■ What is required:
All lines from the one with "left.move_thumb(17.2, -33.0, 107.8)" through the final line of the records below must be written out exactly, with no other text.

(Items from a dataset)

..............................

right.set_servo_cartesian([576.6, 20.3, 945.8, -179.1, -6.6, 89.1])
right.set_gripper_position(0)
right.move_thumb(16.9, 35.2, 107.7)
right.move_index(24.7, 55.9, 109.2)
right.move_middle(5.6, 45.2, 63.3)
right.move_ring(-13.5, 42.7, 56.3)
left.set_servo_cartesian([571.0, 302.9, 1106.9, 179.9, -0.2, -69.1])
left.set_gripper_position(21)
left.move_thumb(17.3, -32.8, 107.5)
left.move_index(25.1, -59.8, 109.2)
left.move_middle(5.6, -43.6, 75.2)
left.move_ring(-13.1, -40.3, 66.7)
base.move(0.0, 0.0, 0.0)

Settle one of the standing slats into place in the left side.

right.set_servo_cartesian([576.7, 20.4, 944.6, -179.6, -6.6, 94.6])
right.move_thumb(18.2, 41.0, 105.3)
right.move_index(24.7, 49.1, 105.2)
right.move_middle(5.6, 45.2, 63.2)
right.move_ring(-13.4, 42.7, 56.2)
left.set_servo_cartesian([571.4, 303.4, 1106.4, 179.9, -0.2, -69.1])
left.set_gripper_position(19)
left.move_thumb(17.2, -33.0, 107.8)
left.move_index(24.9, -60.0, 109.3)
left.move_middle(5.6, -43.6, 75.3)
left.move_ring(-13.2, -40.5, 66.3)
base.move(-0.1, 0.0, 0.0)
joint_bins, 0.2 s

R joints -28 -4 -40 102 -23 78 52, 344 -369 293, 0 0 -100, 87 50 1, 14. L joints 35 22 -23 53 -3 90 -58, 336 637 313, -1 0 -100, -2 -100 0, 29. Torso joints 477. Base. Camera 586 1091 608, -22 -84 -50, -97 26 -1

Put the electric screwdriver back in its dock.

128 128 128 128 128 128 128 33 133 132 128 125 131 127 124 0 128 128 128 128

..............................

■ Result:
left.move_thumb(17.2, -33.0, 107.8)
left.move_index(24.9, -60.0, 109.3)
left.move_middle(5.6, -43.6, 75.3)
left.move_ring(-13.2, -40.5, 66.3)
base.move(-0.1, 0.0, 0.0)
joint_bins, 0.2 s

R joints -28 -4 -40 102 -23 78 52, 344 -369 293, 0 0 -100, 87 50 1, 14. L joints 35 22 -23 53 -3 90 -58, 336 637 313, -1 0 -100, -2 -100 0, 29. Torso joints 477. Base. Camera 586 1091 608, -22 -84 -50, -97 26 -1

Put the electric screwdriver back in its dock.

128 128 128 128 128 128 128 33 133 132 128 125 131 127 124 0 128 128 128 128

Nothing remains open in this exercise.